Syria Forces Kill 17 in Daraa as Thousands Gather for Anti-regime Protests

Security forces fire tear gas, live ammunition at people in demonstration against Baath Party rule despite overtures by Assad to end three weeks of unrest.

Syrian security forces killed 17 protesters on Friday when they fired at a demonstration against Baath Party rule in the southern city of Daraa, a hospital source and activist said.

"I saw pools of blood and three bodies in the street being picked up by relatives in the Mahatta area," a witness said.

Protesters burned a Baath Party outpost and smashed a statue of Basil Assad, President Bashar Assad's late brother.

Syrian security forces fired tear gas and live ammunition as thousands of protesters gathered in a tense southern city despite overtures by Syria's president to end three weeks of unrest, witnesses said.

Marching in Daraa - Reuters - March 25, 2011

The state news agency SANA reported shooting in Deraa, but it said "vandals" had opened fire on mass gatherings, killing a policeman and an ambulance driver and wounding dozens of police and residents.

An eyewitness said the shooting started after thousands of people marched out of the mosque in Daraa, which has become the epicenter of the country's protest movement.

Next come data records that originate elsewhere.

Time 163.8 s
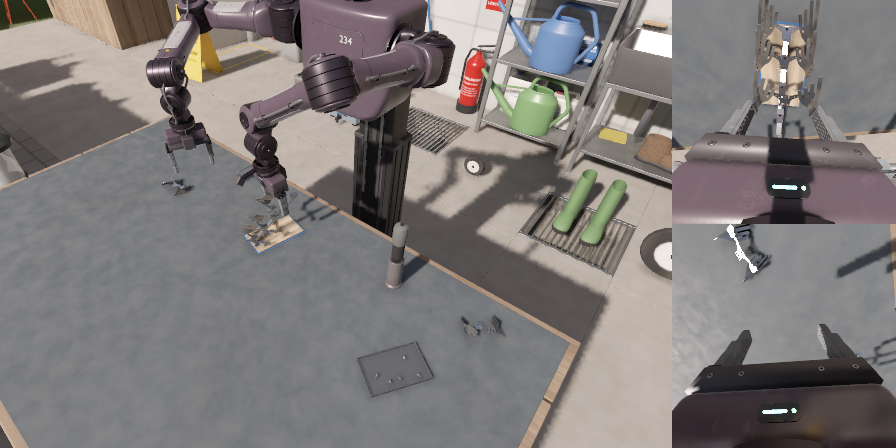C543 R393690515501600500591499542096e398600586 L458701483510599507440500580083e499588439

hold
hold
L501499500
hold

The sound of shooting could be heard through the telephone, but the witness said it was not clear whether security forces were shooting at the protesters or in the air.

Like most activists and witnesses who spoke to The Associated Press, he requested anonymity for fear of reprisals.

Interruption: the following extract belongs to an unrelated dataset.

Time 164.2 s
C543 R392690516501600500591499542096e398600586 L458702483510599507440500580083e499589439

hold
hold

Another activist in touch with protesters in the northeastern town of Amouda said a demonstration was starting there.

The reports could not be independently confirmed because Syria has restricted media access since the protests began three weeks ago. Human rights groups have said at least 100 people have been killed in the security crackdown.

Protest organizers have called on Syrians to take to the streets every Friday for the past three weeks, demanding reform in one of the most authoritarian nations in the Middle East. The protests have rattled the regime of President Bashar Assad, whose family has ruled Syria for nearly 40 years.

Assad has made a series of concessions to quell the violence, including sacking his Cabinet and firing two governors.

On Thursday, he granted citizenship to thousands of Kurds, fulfilling a decades-old demand of the country's long-ostracized minority. But the protest Friday in Amouda — a Kurdish city — suggested the population still was not satisfied.

An activist in Douma, a Damascus suburb where at least eight people were killed during protests last Friday, said he was expecting a large turnout Friday. Hundreds of activists and residents have met this week to prepare for the demonstration.

But telephone lines to Douma appeared to be cut Friday. Activists in Damascus, quoting people who came from Douma, said thousands of people were demonstrating outside the suburb's Grand Mosque.

Despite the regime's gestures, many Syrian activists remain skeptical about the regime's concessions.

"All these decisions are cosmetic, they do not touch the core of the problem," Haitham al-Maleh, a leading opposition figure, told the AP on Thursday.

Al-Maleh, an 80-year-old lawyer and longtime rights activist who spent several years in jail, said the protests that began in Syria will "continue to snowball until real changes are made."

He said Syria must take steps including: lifting the state of emergency, which has been in place since 1963 and gives the regime a free hand to arrest people without charge; allow the formation of political parties; and allow free elections.